Despite their popularity among employees, informal messaging platforms pose significant risks to organisations’ cybersecurity.
The 2025 KnowBe4 Africa Annual Cybersecurity survey found that 93% of African respondents use WhatsApp for work communications, surpassing email and Microsoft Teams.
For many organisations, platforms like WhatsApp and Telegram have become integral to workplace communication. Ease of use is what makes them so popular, explains Anna Collard, senior vice-president: content strategy and evangelist at KnowBe4 Africa.
“Particularly on the continent, many people prefer WhatsApp because it’s fast, familiar and frictionless,” she asserts. “These apps are already on our phones and embedded in our daily routines.”
In terms of collaboration, these platforms also help employees to work together, especially in remote or hybrid work environments. “It feels natural to ping a colleague on WhatsApp, especially if you’re trying to get a quick answer,” she says. “But convenience often comes at the cost of control and compliance.”
Recent cases have underscored the risks of using informal platforms for professional communication. Increasingly, WhatsApp messages are being used as evidence in employee tribunals and other legal cases. The British bank NatWest has gone so far as to ban WhatsApp messages among its staff. In the US, a top-secret military attack on Yemen was leaked on the messaging platform Signal earlier this year, with the plan inadvertently shared with a newspaper editor and other civilians, including the Defence Secretary’s wife and brother.
Official communications ending up on personal devices and informal platforms is a problem very clearly not exclusive to the corporate sector.
“There are multiple layers of risk,” states Collard. “It’s important to remember that WhatsApp wasn’t built for internal corporate use, but as a consumer tool. Because of that, it doesn’t have the same business-level and privacy controls embedded in it that an enterprise communication tool, such as Microsoft Teams or Slack, would have.”
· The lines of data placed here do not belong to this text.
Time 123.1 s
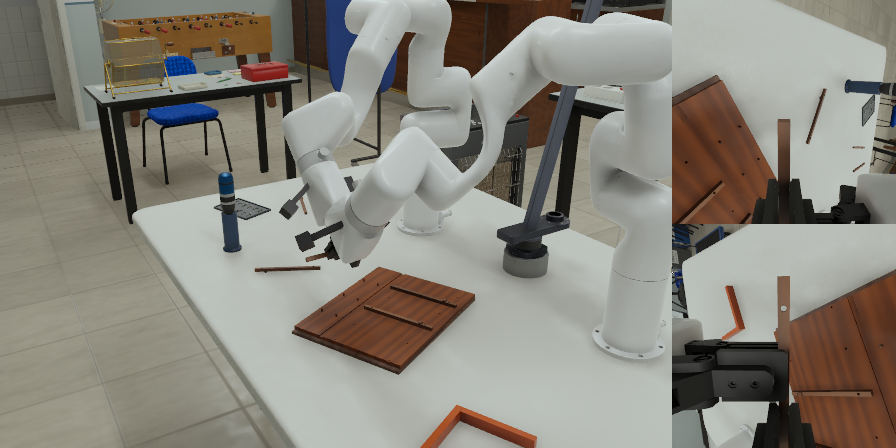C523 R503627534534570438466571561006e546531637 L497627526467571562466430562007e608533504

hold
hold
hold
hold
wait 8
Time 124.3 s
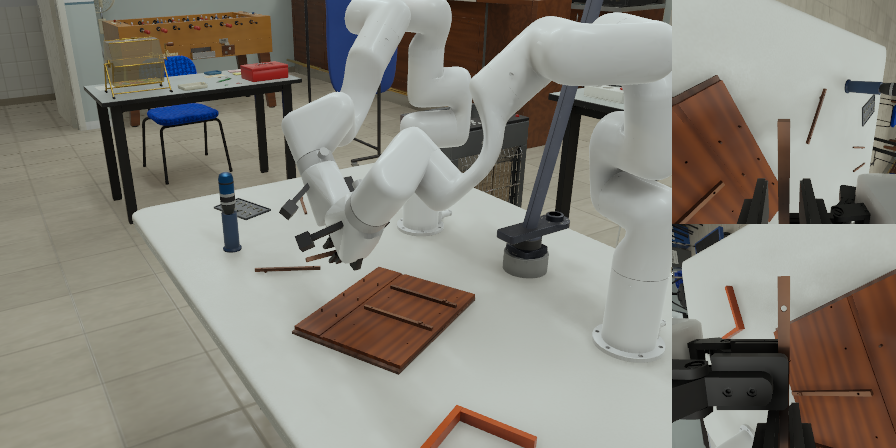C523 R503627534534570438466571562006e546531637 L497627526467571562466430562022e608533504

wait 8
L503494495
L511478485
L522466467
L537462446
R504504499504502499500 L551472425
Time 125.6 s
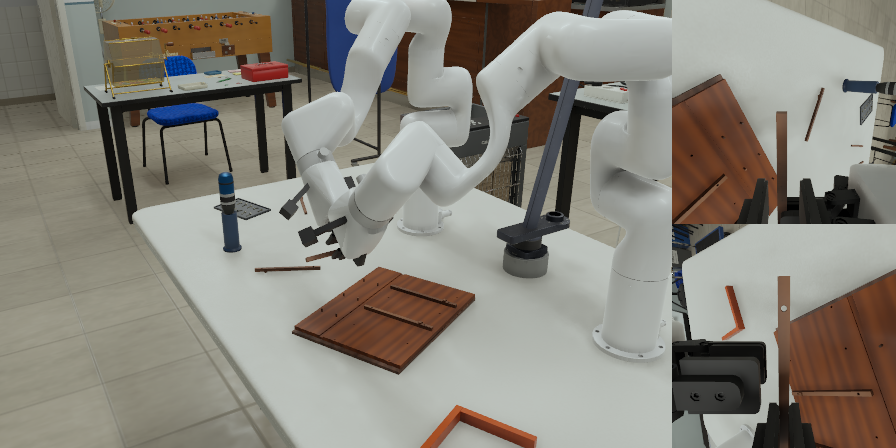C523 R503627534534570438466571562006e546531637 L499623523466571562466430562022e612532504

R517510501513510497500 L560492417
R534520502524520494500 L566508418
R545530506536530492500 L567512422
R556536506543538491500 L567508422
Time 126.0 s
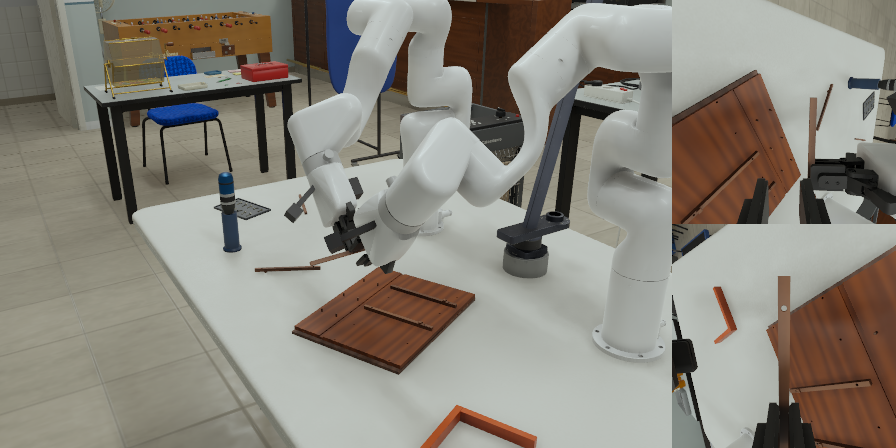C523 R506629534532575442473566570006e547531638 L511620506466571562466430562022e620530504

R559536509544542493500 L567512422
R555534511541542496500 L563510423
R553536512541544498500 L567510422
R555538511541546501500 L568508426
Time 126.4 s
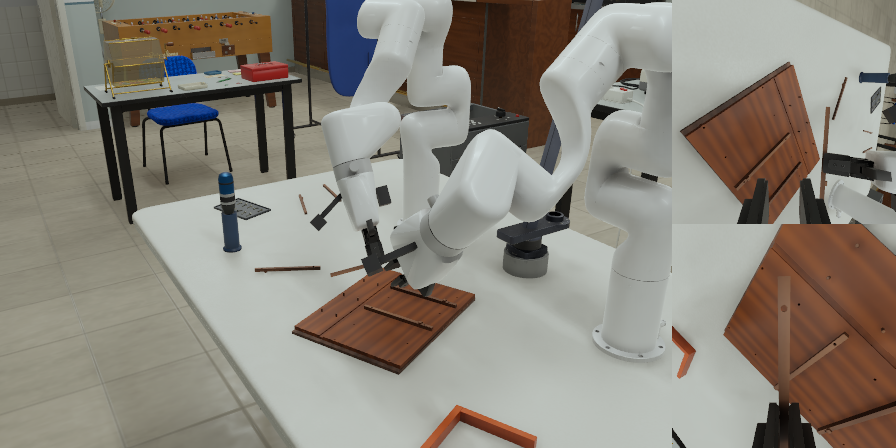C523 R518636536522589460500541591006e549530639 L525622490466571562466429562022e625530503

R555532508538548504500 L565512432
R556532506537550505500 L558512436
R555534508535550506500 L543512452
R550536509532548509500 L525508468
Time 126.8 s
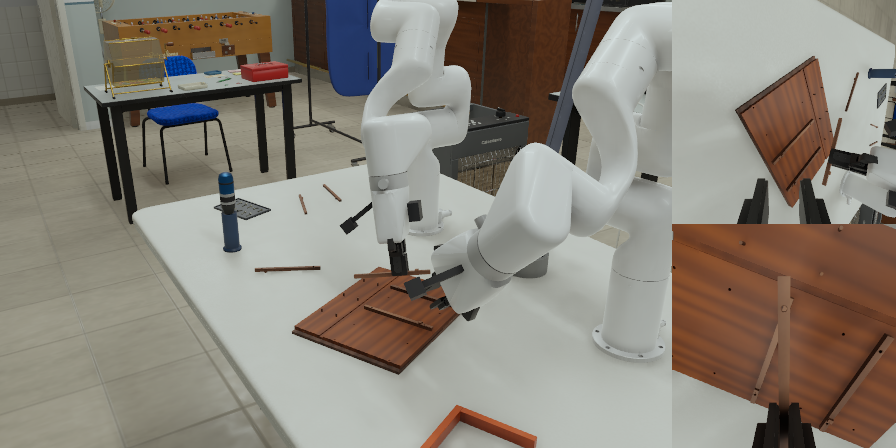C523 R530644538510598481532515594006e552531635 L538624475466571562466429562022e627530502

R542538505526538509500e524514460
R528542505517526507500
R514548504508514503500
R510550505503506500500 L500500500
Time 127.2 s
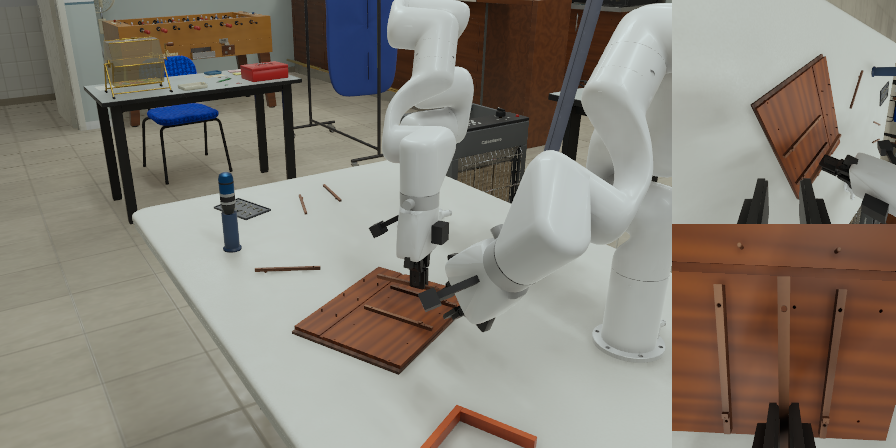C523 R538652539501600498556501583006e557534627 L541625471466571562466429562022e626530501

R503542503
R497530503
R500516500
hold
The biggest risk for organisations is data leakage. “Accidental or intentional sharing of confidential information, such as client details, financial figures, internal strategies or login credentials, on informal groups can have disastrous consequences,” she says.
“It’s also completely beyond the organisation’s control, creating a shadow IT problem.”
This is a growing concern, as the 2025 KnowBe4 Africa Annual Cybersecurity survey notes that up to 80% of respondents use personal devices for work, many of which are unmanaged, creating significant blind spots for organisations.
Another major risk is the lack of auditability. “Informal platforms lack the audit trails necessary for compliance with regulations, particularly in industries like finance with strict data-handling requirements,” explains Collard.
Phishing and identity theft are also threats. “Attackers love platforms where identity verification is weak,” she says, adding that at least 10 people in her personal network have reported being victims of WhatsApp impersonation and take-over scams.
“Once the scammer gains access to the account, in many cases via SIM swaps, the real user is locked out and they have access to all their previous communications, contacts and files. They then impersonate the victim to deceive their contacts, often asking for money or even more personal information.”
Beyond security, using these channels can also lead to inappropriate communication among employees or the blurring of work-life boundaries, resulting in burnout. “Having a constant stream of messages can also be distracting and lower productivity,” says Collard.
To mitigate these risks, it’s important that organisations set up a clear communications strategy, Collard says. “First, provide secure alternatives. Don’t just tell people what not to use. Make sure that tools like Teams or Slack are easy to access and clearly endorsed.”
The next step is to educate employees on why secure communication matters. “This training should include digital mindfulness principles, such as to pause before sending, think about what you’re sharing and with whom, and be alert to emotional triggers like urgency or fear, as these are common tactics in social engineering attacks,” shares Collard.
“By promoting psychological safety, employees feel comfortable questioning odd requests, even if they appear to come from a boss or client.”
This is particularly vital given the “confidence gap” highlighted in the new KnowBe4 Africa Human Risk Management Report 2025, where high perceived awareness of cybersecurity policies often doesn’t translate into employees feeling fully confident or supported in reporting incidents or questioning suspicious communications.
By introducing approved communication tools, organisations can benefit from additional security features, such as audit logs, data protection, access control and integration with other business tools.
“These platforms also support more mindful communication norms, like scheduling messages or setting availability statuses,” says Collard. “Using approved platforms helps maintain healthy boundaries, so work doesn’t creep into every corner of your personal life. It’s about digital wellbeing as much as it is about cybersecurity.”
In conclusion, Collard maintains that while informal messaging offers convenience, its unchecked use introduces significant cyber risks. “Organisations must move beyond simply acknowledging the problem and proactively implement clear policies, provide secure alternatives, and empower employees with the digital mindfulness needed to navigate these cyber-risk zones safely.”